Worldview and Conquest
Sala
This section explores the rupture in Tarascan history, beginning with their worldview and prophetic omens foretelling the end of their world. It continues with the Spanish conquest and the establishment of a new territorial order, including the founding of towns and cities and the key role of evangelization—essential to understanding how Michoacán was colonized.
The landscape of the Lake Pátzcuaro basin, encircled by volcanoes and prone to frequent seismic activity, shaped the lives of the Tarascan people. Their principal deities were deeply connected to nature: the sun, moon, mountains, sea, and lakes. The arrival of Spanish forces in 1522 triggered a cascade of historical, political, and cultural changes that transformed the region forever.
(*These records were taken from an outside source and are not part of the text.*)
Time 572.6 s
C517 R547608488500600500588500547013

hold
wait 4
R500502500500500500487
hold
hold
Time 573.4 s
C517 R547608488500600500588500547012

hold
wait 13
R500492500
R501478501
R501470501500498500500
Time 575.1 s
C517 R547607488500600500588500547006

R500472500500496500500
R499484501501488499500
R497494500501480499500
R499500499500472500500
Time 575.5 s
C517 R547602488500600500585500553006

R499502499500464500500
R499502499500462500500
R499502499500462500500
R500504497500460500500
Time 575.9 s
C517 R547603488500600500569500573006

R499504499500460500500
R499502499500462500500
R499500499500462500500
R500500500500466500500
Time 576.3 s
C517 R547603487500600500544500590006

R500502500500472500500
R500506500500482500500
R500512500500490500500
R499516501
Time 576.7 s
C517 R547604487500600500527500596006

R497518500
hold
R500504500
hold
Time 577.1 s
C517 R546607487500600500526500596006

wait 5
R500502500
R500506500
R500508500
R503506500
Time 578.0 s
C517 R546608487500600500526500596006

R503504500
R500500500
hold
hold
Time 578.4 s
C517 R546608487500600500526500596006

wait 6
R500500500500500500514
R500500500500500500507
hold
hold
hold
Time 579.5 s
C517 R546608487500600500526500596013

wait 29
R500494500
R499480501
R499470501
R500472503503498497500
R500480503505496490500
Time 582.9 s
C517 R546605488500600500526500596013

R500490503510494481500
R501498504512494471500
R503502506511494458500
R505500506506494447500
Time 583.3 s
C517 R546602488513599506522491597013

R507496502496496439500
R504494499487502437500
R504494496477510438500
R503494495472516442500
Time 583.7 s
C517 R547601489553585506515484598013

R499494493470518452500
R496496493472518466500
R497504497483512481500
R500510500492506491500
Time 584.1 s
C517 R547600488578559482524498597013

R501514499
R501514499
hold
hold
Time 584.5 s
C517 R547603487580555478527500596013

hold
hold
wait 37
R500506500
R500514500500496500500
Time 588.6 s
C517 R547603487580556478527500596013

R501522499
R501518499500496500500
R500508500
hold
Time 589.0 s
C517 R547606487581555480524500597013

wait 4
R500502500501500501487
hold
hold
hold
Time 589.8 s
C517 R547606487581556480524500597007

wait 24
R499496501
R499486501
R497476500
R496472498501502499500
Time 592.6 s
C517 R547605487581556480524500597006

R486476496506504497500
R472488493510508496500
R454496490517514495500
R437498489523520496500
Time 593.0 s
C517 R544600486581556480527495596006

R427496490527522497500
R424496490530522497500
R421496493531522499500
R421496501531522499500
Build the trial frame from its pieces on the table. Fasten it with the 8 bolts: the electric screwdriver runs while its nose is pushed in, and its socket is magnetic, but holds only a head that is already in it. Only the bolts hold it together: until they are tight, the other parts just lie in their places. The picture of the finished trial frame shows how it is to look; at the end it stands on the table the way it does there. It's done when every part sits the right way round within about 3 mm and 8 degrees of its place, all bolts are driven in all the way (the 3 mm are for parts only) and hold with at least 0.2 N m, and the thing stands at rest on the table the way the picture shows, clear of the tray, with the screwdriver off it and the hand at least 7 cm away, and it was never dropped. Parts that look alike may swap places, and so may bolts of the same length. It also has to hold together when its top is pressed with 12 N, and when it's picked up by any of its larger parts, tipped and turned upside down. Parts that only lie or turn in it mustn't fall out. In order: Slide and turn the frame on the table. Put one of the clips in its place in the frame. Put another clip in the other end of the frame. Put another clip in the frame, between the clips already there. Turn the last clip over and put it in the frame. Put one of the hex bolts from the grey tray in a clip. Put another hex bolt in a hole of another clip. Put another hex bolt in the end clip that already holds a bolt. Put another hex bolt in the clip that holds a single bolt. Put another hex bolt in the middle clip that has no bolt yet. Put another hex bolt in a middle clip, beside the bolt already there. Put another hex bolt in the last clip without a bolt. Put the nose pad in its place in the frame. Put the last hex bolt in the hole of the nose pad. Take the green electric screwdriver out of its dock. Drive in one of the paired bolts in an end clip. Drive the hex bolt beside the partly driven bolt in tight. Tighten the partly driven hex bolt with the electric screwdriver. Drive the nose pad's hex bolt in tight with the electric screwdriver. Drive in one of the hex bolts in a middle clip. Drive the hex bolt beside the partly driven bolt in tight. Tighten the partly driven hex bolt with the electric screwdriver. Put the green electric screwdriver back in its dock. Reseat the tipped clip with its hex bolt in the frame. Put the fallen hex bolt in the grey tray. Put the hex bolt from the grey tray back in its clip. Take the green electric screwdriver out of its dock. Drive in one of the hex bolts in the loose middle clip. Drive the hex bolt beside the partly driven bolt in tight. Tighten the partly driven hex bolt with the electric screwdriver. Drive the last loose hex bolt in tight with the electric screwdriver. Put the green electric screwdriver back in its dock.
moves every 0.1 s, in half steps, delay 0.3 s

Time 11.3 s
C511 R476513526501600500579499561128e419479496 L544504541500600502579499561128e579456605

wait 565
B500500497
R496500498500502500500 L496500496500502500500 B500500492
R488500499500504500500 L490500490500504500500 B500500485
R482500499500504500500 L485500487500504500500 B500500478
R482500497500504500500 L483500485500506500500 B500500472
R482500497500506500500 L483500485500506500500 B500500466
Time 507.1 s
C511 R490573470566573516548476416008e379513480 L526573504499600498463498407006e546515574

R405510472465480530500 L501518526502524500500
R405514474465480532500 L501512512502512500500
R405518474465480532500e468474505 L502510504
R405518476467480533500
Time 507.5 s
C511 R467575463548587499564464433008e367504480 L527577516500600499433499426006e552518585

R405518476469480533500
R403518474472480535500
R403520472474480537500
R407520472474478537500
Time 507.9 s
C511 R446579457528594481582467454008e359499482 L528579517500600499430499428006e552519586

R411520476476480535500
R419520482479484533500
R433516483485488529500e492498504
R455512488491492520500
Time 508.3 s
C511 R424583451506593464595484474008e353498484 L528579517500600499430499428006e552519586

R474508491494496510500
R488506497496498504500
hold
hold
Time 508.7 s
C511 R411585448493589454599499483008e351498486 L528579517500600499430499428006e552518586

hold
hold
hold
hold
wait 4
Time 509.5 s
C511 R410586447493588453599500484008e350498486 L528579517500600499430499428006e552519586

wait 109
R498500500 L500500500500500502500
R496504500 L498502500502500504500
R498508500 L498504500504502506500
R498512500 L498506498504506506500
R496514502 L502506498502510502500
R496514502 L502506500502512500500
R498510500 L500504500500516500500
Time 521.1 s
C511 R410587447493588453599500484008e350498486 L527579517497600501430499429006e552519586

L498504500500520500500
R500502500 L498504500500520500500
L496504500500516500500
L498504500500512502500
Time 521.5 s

The "Relación de Michoacán" recounts the omens that preceded the Spaniards’ arrival: prophetic dreams, meteor showers, earthquakes, and the cracking of temples—warnings from the gods that “all will be left deserted, for other men are coming to this land…”
And the omens came true. Spanish soldiers occupied Tarascan territory, destroyed sacred objects and sites, plundered treasures, and subdued the population. The land and its resources were parceled out among the Spanish as encomiendas. Soon after came the first missionaries and settlers, whose impact was equally profound: Indigenous people were resettled into new towns, small agricultural and livestock ventures were established, and mineral exploration began—forever altering the province’s landscape.
The arrival of the Spanish in the Americas, and particularly in Michoacán, was a violent collision of two distinct cultural universes. The execution of the last Tarascan cazonci, Tzitzincha Tangaxoan, at the hands of Spanish captain Nuño de Guzmán, marks the scale of that upheaval—a clash that would ultimately give birth to a new world: New Spain.